Before I had a part-time job, my parents handled all of the paperwork for my medical visits. Once my name was required to pay for anything, then that meant I had to read it. If one of my parents was with me, then they could sign health care paperwork on my behalf. But at the age of 18, when I went off to an out-of-state college, my name meant I agreed to all terms. Although I didn’t have any interest at all in journalism, I still somehow lived by the B.B. King song “Nobody loves me but my mother,
And she could me jivin` too.” (I heard this while watching “The Cosby Show” as a kid, and I thought that line was hilarious. Apparently, I took it way too literally.)

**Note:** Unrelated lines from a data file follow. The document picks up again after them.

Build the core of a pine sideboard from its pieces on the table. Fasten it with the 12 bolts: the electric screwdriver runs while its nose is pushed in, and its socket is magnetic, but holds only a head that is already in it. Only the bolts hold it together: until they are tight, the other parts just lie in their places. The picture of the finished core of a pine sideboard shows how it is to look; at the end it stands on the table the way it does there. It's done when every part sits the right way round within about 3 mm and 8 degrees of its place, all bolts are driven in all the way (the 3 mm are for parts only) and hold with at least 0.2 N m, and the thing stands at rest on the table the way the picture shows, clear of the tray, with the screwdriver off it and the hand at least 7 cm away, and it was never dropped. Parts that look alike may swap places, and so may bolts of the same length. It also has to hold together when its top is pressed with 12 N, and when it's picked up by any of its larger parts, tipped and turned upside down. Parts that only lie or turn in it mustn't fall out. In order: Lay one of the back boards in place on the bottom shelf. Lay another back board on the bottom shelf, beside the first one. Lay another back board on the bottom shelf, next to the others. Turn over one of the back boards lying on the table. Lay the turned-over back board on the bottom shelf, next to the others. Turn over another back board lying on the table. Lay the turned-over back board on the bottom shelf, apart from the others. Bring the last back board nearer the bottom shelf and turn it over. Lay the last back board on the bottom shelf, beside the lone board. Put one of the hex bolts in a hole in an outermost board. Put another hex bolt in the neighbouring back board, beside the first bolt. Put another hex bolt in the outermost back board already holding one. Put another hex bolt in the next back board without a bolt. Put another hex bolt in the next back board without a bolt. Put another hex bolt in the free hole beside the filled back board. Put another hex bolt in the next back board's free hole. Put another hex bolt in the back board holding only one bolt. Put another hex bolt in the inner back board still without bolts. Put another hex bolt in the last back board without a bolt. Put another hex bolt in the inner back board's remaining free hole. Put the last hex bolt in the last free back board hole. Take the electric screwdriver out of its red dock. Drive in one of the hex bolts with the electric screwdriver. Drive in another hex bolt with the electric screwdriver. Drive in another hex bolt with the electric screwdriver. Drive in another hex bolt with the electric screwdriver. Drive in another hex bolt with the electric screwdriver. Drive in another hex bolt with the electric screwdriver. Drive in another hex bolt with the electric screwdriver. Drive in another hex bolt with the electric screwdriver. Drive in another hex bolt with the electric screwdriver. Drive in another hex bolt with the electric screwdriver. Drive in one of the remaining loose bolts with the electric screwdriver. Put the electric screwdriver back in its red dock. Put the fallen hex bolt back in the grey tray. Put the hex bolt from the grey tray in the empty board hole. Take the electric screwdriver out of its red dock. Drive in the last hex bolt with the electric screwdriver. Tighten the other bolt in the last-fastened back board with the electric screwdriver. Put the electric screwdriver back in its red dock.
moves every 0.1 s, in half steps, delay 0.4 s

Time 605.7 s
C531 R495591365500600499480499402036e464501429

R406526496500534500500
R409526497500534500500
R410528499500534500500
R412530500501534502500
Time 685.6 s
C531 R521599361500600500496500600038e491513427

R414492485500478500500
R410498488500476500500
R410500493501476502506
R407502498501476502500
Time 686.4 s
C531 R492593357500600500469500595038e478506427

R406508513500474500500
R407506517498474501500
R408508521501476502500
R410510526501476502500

So when paperwork was put in front of me, with how much my contact lenses would cost, what the prescription was (in my teen years, eye doctors used to be able to hide this so you could only buy refills from them), and what I had to pay out of pocket. My eye doctor at the time was nice enough. However, I always had a bone to pick with her constantly mispronouncing my name for many years, even though her receptionist nailed it the first time. And when I corrected her about the mispronunciation, she’d shrug and say I let her call me the wrong name too much and she “couldn’t say it the other way.” From that point forward, I kept thinking, “If she doesn’t even respect me enough to learn how to say my name, why should I respect her enough to assume her paperwork is honest?”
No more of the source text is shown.